The system, which is still in prototype, works by connecting off-the-shelf noise-canceling headphones to a smartphone app. The microphones embedded in these headphones, which are used to cancel out noise, are repurposed to also detect the sounds in the world around the wearer. These sounds are then played back to a neural network, which is running on the app; then certain sounds are boosted or suppressed in real time, depending on the user’s preferences. It was developed by researchers from the University of Washington, who presented the research at the ACM Symposium on User Interface Software and Technology (UIST) last week.
The team trained the network on thousands of audio samples from online data sets and sounds collected from various noisy environments. Then they taught it to recognize 20 everyday sounds, such as a thunderstorm, a toilet flushing, or glass breaking.
It was tested on nine participants, who wandered around offices, parks, and streets. The researchers found that their system performed well at muffling and boosting sounds, even in situations it hadn’t been trained for. However, it struggled slightly at separating human speech from background music, especially rap music.
Researchers have long tried to solve the “cocktail party problem”—that is, to get a computer to focus on a single voice in a crowded room, as humans are able to do. This new method represents a significant step forward and demonstrates the technology’s potential, says Marc Delcroix, a senior research scientist at NTT Communication Science Laboratories, Kyoto, who studies speech enhancement and recognition and was not involved in the project.
“This kind of achievement is very helpful for the field,” he says. “Similar ideas have been around, especially in the field of speech separation, but they are the first to propose a complete real-time binaural target sound extraction system.”

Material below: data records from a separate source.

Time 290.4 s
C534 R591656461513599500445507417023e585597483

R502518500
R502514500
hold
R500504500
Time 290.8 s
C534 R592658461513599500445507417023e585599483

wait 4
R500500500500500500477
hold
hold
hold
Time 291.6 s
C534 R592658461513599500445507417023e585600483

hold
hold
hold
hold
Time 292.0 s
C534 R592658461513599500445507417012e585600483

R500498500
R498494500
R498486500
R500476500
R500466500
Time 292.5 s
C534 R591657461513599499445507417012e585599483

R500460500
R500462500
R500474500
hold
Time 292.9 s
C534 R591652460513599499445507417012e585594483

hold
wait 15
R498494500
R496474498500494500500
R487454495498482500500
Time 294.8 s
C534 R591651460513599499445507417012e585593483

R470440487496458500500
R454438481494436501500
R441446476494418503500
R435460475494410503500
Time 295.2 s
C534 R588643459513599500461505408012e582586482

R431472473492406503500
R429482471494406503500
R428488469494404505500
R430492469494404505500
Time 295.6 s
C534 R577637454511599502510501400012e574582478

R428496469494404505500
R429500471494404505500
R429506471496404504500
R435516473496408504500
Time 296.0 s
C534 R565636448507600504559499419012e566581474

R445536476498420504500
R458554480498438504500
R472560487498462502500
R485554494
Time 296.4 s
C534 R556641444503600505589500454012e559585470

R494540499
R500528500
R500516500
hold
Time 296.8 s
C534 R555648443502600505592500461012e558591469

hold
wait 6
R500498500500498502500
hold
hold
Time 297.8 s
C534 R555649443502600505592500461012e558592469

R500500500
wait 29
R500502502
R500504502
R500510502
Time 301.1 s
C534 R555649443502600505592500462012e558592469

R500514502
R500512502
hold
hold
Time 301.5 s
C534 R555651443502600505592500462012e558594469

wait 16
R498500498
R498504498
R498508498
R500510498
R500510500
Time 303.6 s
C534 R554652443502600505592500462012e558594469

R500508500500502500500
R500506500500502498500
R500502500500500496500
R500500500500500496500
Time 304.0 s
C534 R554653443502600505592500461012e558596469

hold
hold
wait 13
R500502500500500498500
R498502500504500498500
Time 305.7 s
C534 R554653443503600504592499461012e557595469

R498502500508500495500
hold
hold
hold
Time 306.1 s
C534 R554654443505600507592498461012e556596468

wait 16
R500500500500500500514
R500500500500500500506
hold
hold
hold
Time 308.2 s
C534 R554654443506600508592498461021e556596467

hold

“Noise-canceling headsets today have this capability where you can still play music even when the noise canceling is turned on,” says Shyam Gollakota, an assistant professor at the University of Washington, who worked on the project. “Instead of playing music, we are playing back the actual sounds of interest from the environment, which we extracted from our machine-learning algorithms.”
Gollakota is excited by the technology’s potential for helping people with hearing loss, as hearing aids can be of limited use in noisy environments. “It’s a unique opportunity to create the future of intelligent hearables through enhanced hearing,” he says.
The ability to be more selective about what we can and can’t hear could also benefit people who require focused listening for their job, such as health-care, military, and engineering professionals, or for factory or construction workers who want to protect their hearing while still being able to communicate.